Annonen

Die Mango

Besonders reich an:

  • Kalium
  • Vitamine C
  • Provitamin A
  • Papain
  • Chymopapain
Mango Edward

Verzehr

Die Mango lässt sich in reifem oder halbreifem Zustand verzehren. In der Regel schneidet man die beiden „Wangen“ direkt am Kern entlang von der Frucht ab und kann sie dann entweder auslöffeln oder in Würfel geschnitten verzehren.

Welcher Methode Sie sich auch bedienen, beide lassen sich kinderleicht umsetzen und führen Sie auf dem schnellsten Wege zum Genuss!

Beschreibung

Die Mango ist in der ganzen Welt wegen ihres unvergleichlichen Geschmacks bekannt. Ihr Fruchtfleisch hat ein Aroma, an dessen Intensität wahrscheinlich kein noch so ausgefeilter Fruchtsaftcocktail heranreicht. Man findet sie in sehr unterschiedlichen Formen und Größen: rund, oval, länglich, flach, geschwungen oder halbmondförmig, sie kann zwischen 5 und 15 cm breit und 7 bis 25 cm lang werden. Ihre Gewichtsspanne reicht von 150 g bis 2 kg. Die meist dicke Schale der Mango ist glatt und duftend und schimmert gelb, grün, orange oder rot oder auch in allen vier Farben gleichzeitig, je nach Sorte und Reife. Ihr volles, saftiges Fruchtfleisch hat einen süßen und gleichzeitig leicht säuerlichen Geschmack. Im Herzen der Frucht verbirgt sich ein meist flacher, länglicher Kern, eingefasst in eine holzige, weiße Umhüllung.

Reifung und Lagerung

Mangos gehören zu den Früchten, die nach der Ernte noch weiterreifen. Meist werden sie geerntet, sobald sie ihre volle Größe erreicht haben, auch wenn sie dann oft noch grün und fest sind. Ist die physiologische Reife zum Zeitpunkt der Ernte erreicht, erlangen sie ihre Essreife innerhalb von wenigen Tagen. Reife Mangos lassen sich bei etwa 12° C noch bis zu drei Wochen lang aufbewahren. Besser ist es aber, die Früchte möglichst innerhalb der ersten Woche nach dem Einkauf zu verspeisen.

Zusammensetzung

Mit einem Energiegehalt von 60 kcal/100 g sind Mangos weniger kalorienreich als Weintrauben (72 kcal),  Kirschen (68 kcal) oder Kakis (64 kcal).
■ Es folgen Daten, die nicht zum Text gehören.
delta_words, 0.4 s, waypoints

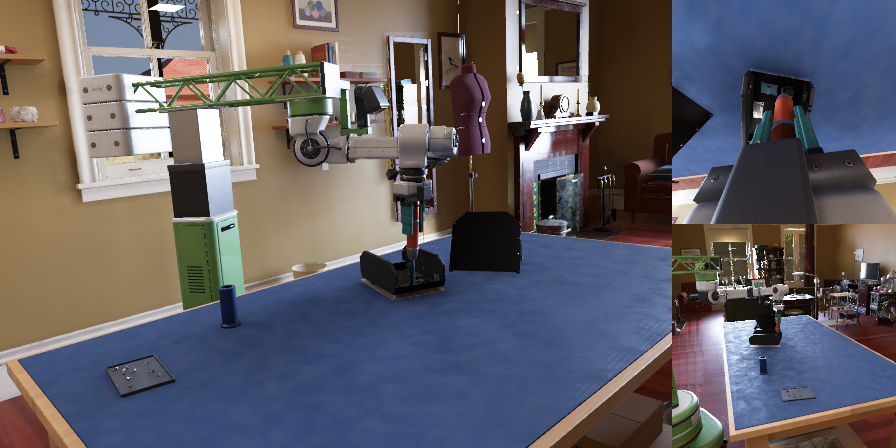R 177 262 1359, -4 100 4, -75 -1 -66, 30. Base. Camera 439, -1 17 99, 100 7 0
Mangos enthalten durchschnittlich 14,3 g Zucker/100 g,  je nach Reifegrad aber auch bis zu 20 g/100 g. Die Zucker der Mango setzen sich zu 73 % aus Saccharose, zu 20 % aus Fruchtzucker und zu 5 % aus Traubenzucker zusammen sowie aus komplexen Zuckern in geringeren Mengen.

Proteine und Fette treten nur in sehr geringen Mengen auf wie bei den meisten Frischfrüchten: jeweils 0,6 bzw.  0,1 g/100 g. Der leicht säuerliche Geschmack hängt mit dem Vorkommen geringer Mengen Zitronensäure zusammen; ihr Wassergehalt liegt bei über 83 %.

Zwei Vitamine enthält die Mango in großen Mengen: das Provitamin A (wichtig für die Haut und die Sehfunktion) und Vitamin C.

Der Gehalt an Provitamin A ist für eine frische Frucht recht hoch: Er liegt zwischen 3 und 10 mg/100g, eine sehr viel höhere Konzentration als in der Honigmelone oder Aprikose, die beiden Provitamin A-reichsten Früchte Europas. Die Provitamin A-Menge steigt mit zunehmendem Reifegrad der Frucht und mit der Intensität der Fruchtfleischfarbe an.

Vitamin C ist mit 44 mg/100 g vertreten, erreicht also eine ähnliche Konzentration wie in den als Vitamin C-reich angesehenen Zitrusfrüchten. Im Gegensatz zum Provitamin A ist der Vitamin C-Gehalt in halbreifen Früchten höher als in reifen Mangos.

An Mineralstoffen findet man vor allem Kalium (150 mg) und Eisen, das die bemerkenswerte Konzentration von 1,2 mg/100 g erreicht, während die in anderen Früchten enthaltenen Mengen selten über 0,4 mg hinausgehen.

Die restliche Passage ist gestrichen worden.